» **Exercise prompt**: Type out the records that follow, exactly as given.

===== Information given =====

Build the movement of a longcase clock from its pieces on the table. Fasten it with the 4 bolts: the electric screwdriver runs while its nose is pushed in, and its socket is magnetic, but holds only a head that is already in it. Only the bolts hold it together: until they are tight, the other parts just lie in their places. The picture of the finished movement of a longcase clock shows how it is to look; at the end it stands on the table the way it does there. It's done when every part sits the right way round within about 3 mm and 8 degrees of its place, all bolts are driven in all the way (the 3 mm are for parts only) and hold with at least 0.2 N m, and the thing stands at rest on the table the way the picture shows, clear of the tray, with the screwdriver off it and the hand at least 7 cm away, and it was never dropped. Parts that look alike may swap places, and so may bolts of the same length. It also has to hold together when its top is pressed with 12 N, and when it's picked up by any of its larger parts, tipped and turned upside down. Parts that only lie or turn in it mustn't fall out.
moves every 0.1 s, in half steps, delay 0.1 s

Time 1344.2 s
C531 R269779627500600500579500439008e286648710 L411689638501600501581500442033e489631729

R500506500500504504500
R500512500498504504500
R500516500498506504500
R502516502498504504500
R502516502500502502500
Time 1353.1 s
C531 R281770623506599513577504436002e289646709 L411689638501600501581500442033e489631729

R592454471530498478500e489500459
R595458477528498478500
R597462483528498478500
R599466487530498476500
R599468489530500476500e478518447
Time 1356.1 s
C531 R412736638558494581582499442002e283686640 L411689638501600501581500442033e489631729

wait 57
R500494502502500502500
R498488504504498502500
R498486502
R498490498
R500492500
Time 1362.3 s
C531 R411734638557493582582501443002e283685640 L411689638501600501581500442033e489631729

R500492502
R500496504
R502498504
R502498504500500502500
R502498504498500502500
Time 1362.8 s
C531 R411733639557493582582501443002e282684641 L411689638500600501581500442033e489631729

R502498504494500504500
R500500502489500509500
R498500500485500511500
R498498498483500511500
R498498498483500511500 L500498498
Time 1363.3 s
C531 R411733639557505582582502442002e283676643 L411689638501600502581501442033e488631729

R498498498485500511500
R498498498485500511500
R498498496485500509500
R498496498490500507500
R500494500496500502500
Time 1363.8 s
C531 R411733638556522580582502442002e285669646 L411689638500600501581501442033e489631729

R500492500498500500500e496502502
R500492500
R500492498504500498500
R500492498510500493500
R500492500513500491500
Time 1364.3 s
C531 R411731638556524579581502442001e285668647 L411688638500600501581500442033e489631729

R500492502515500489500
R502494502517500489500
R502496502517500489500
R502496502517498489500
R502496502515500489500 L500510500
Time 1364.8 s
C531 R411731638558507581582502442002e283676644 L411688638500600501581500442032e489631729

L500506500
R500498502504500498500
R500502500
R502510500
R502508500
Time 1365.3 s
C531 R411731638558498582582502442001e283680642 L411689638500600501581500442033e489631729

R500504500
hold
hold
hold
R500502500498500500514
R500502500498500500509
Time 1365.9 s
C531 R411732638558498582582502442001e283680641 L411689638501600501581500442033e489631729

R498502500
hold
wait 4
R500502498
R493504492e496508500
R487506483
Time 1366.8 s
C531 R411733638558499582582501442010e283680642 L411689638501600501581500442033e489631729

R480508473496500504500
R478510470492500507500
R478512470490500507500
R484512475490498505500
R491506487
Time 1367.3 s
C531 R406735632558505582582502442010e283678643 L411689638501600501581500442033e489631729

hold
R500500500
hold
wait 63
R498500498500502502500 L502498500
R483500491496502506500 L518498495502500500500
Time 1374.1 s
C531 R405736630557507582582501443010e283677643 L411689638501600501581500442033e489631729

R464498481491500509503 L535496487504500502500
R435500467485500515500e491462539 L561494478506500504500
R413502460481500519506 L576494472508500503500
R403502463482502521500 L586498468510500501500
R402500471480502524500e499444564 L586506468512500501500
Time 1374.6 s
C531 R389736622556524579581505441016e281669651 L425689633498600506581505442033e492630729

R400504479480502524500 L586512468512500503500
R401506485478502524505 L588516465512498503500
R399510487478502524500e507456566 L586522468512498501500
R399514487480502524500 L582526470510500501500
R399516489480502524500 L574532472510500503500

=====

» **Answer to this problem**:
Build the movement of a longcase clock from its pieces on the table. Fasten it with the 4 bolts: the electric screwdriver runs while its nose is pushed in, and its socket is magnetic, but holds only a head that is already in it. Only the bolts hold it together: until they are tight, the other parts just lie in their places. The picture of the finished movement of a longcase clock shows how it is to look; at the end it stands on the table the way it does there. It's done when every part sits the right way round within about 3 mm and 8 degrees of its place, all bolts are driven in all the way (the 3 mm are for parts only) and hold with at least 0.2 N m, and the thing stands at rest on the table the way the picture shows, clear of the tray, with the screwdriver off it and the hand at least 7 cm away, and it was never dropped. Parts that look alike may swap places, and so may bolts of the same length. It also has to hold together when its top is pressed with 12 N, and when it's picked up by any of its larger parts, tipped and turned upside down. Parts that only lie or turn in it mustn't fall out.
moves every 0.1 s, in half steps, delay 0.1 s

Time 1344.2 s
C531 R269779627500600500579500439008e286648710 L411689638501600501581500442033e489631729

R500506500500504504500
R500512500498504504500
R500516500498506504500
R502516502498504504500
R502516502500502502500
Time 1353.1 s
C531 R281770623506599513577504436002e289646709 L411689638501600501581500442033e489631729

R592454471530498478500e489500459
R595458477528498478500
R597462483528498478500
R599466487530498476500
R599468489530500476500e478518447
Time 1356.1 s
C531 R412736638558494581582499442002e283686640 L411689638501600501581500442033e489631729

wait 57
R500494502502500502500
R498488504504498502500
R498486502
R498490498
R500492500
Time 1362.3 s
C531 R411734638557493582582501443002e283685640 L411689638501600501581500442033e489631729

R500492502
R500496504
R502498504
R502498504500500502500
R502498504498500502500
Time 1362.8 s
C531 R411733639557493582582501443002e282684641 L411689638500600501581500442033e489631729

R502498504494500504500
R500500502489500509500
R498500500485500511500
R498498498483500511500
R498498498483500511500 L500498498
Time 1363.3 s
C531 R411733639557505582582502442002e283676643 L411689638501600502581501442033e488631729

R498498498485500511500
R498498498485500511500
R498498496485500509500
R498496498490500507500
R500494500496500502500
Time 1363.8 s
C531 R411733638556522580582502442002e285669646 L411689638500600501581501442033e489631729

R500492500498500500500e496502502
R500492500
R500492498504500498500
R500492498510500493500
R500492500513500491500
Time 1364.3 s
C531 R411731638556524579581502442001e285668647 L411688638500600501581500442033e489631729

R500492502515500489500
R502494502517500489500
R502496502517500489500
R502496502517498489500
R502496502515500489500 L500510500
Time 1364.8 s
C531 R411731638558507581582502442002e283676644 L411688638500600501581500442032e489631729

L500506500
R500498502504500498500
R500502500
R502510500
R502508500
Time 1365.3 s
C531 R411731638558498582582502442001e283680642 L411689638500600501581500442033e489631729

R500504500
hold
hold
hold
R500502500498500500514
R500502500498500500509
Time 1365.9 s
C531 R411732638558498582582502442001e283680641 L411689638501600501581500442033e489631729

R498502500
hold
wait 4
R500502498
R493504492e496508500
R487506483
Time 1366.8 s
C531 R411733638558499582582501442010e283680642 L411689638501600501581500442033e489631729

R480508473496500504500
R478510470492500507500
R478512470490500507500
R484512475490498505500
R491506487
Time 1367.3 s
C531 R406735632558505582582502442010e283678643 L411689638501600501581500442033e489631729

hold
R500500500
hold
wait 63
R498500498500502502500 L502498500
R483500491496502506500 L518498495502500500500
Time 1374.1 s
C531 R405736630557507582582501443010e283677643 L411689638501600501581500442033e489631729

R464498481491500509503 L535496487504500502500
R435500467485500515500e491462539 L561494478506500504500
R413502460481500519506 L576494472508500503500
R403502463482502521500 L586498468510500501500
R402500471480502524500e499444564 L586506468512500501500
Time 1374.6 s
C531 R389736622556524579581505441016e281669651 L425689633498600506581505442033e492630729

R400504479480502524500 L586512468512500503500
R401506485478502524505 L588516465512498503500
R399510487478502524500e507456566 L586522468512498501500
R399514487480502524500 L582526470510500501500
R399516489480502524500 L574532472510500503500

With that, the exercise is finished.